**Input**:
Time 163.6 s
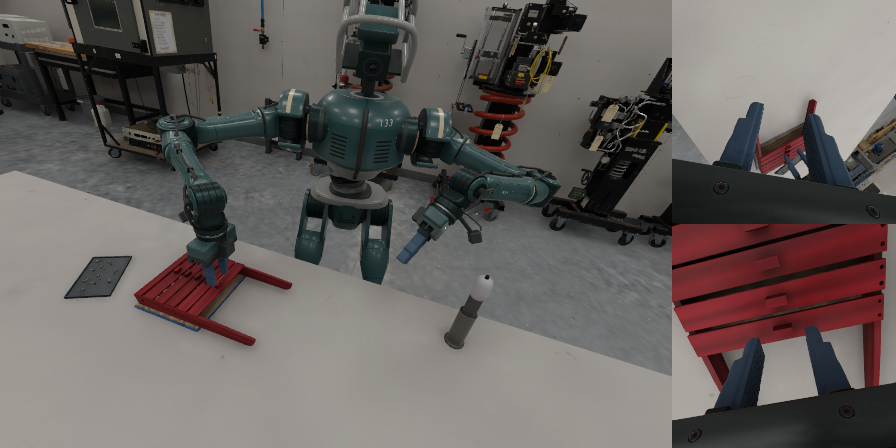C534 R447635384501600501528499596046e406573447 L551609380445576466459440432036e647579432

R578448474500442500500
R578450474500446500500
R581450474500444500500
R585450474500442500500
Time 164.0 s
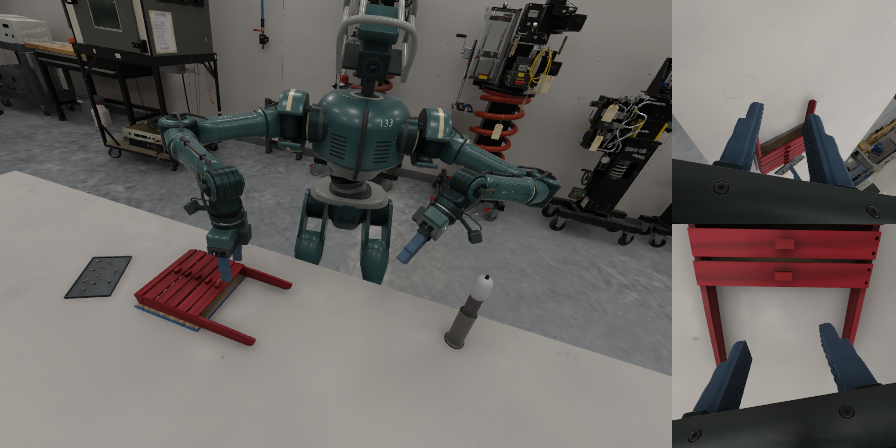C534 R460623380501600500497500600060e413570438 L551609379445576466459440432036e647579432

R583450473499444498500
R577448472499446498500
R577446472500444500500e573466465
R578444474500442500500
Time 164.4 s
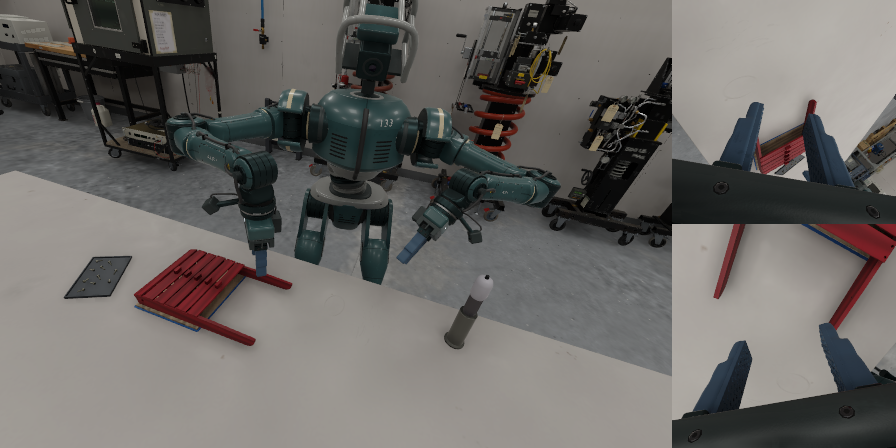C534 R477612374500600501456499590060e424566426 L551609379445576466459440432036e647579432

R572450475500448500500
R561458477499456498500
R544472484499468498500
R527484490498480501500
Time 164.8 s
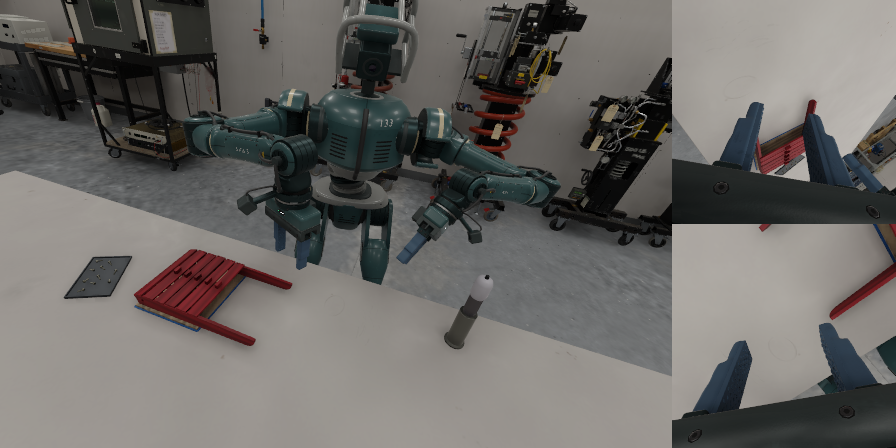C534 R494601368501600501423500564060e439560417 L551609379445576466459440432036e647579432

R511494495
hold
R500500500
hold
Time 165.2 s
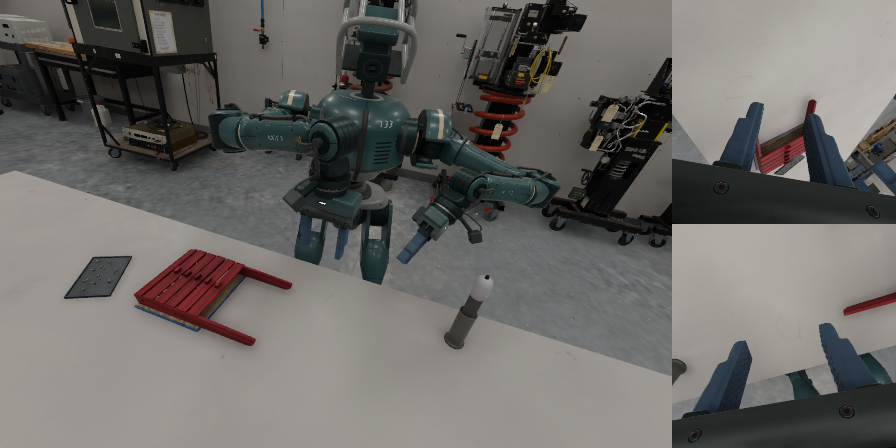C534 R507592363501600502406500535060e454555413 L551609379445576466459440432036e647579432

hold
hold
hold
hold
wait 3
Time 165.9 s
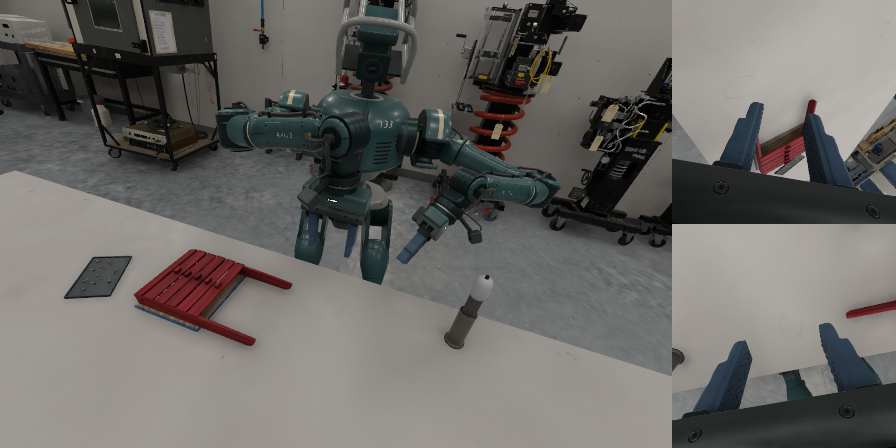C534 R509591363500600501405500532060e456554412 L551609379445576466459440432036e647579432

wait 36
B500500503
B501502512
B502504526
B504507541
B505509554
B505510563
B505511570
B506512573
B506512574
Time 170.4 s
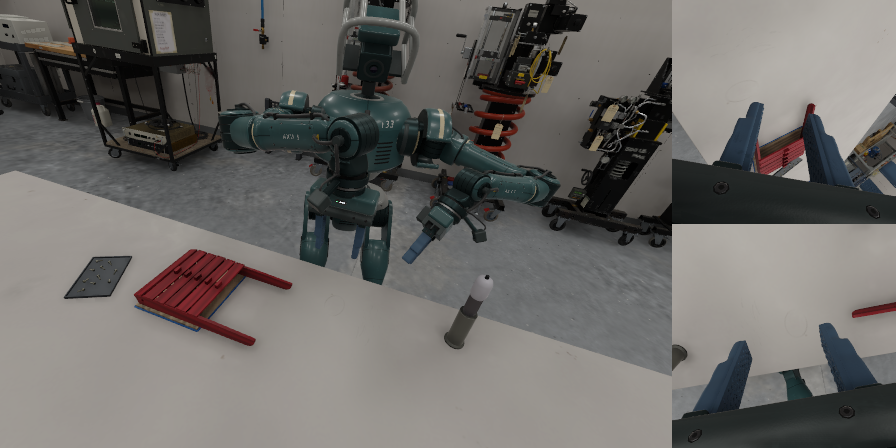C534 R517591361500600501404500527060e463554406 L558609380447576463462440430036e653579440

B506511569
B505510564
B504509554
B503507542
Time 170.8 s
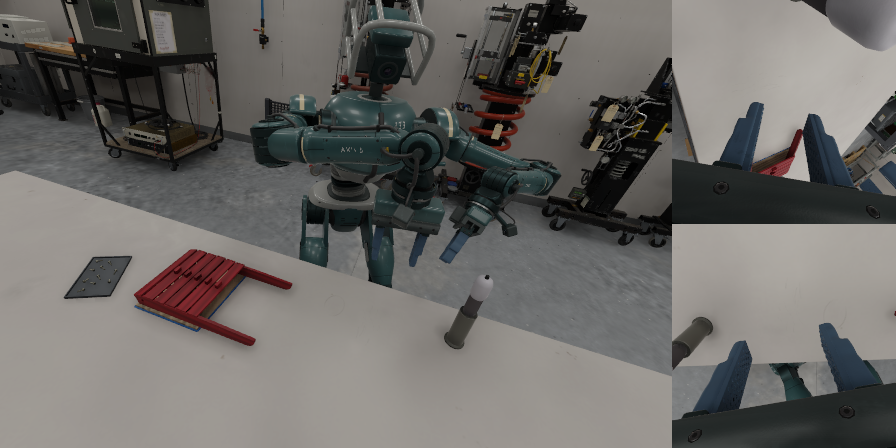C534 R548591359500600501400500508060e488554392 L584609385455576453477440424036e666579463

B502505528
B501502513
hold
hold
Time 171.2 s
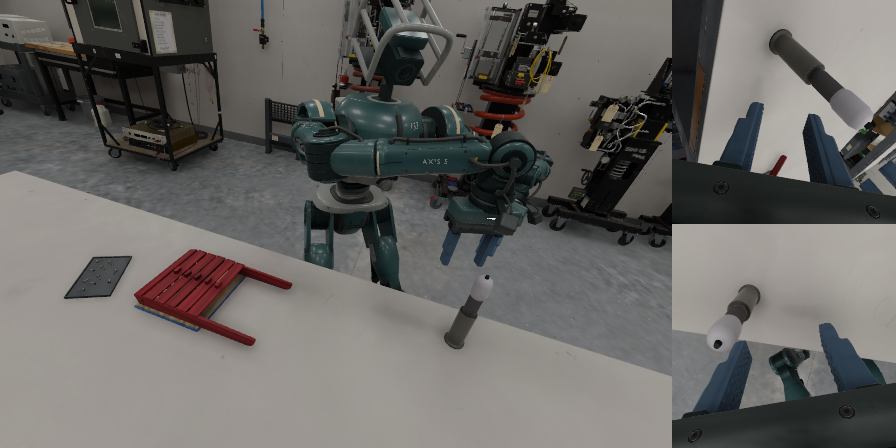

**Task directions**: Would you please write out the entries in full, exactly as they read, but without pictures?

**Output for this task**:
Time 163.6 s
C534 R447635384501600501528499596046e406573447 L551609380445576466459440432036e647579432

R578448474500442500500
R578450474500446500500
R581450474500444500500
R585450474500442500500
Time 164.0 s
C534 R460623380501600500497500600060e413570438 L551609379445576466459440432036e647579432

R583450473499444498500
R577448472499446498500
R577446472500444500500e573466465
R578444474500442500500
Time 164.4 s
C534 R477612374500600501456499590060e424566426 L551609379445576466459440432036e647579432

R572450475500448500500
R561458477499456498500
R544472484499468498500
R527484490498480501500
Time 164.8 s
C534 R494601368501600501423500564060e439560417 L551609379445576466459440432036e647579432

R511494495
hold
R500500500
hold
Time 165.2 s
C534 R507592363501600502406500535060e454555413 L551609379445576466459440432036e647579432

hold
hold
hold
hold
wait 3
Time 165.9 s
C534 R509591363500600501405500532060e456554412 L551609379445576466459440432036e647579432

wait 36
B500500503
B501502512
B502504526
B504507541
B505509554
B505510563
B505511570
B506512573
B506512574
Time 170.4 s
C534 R517591361500600501404500527060e463554406 L558609380447576463462440430036e653579440

B506511569
B505510564
B504509554
B503507542
Time 170.8 s
C534 R548591359500600501400500508060e488554392 L584609385455576453477440424036e666579463

B502505528
B501502513
hold
hold
Time 171.2 s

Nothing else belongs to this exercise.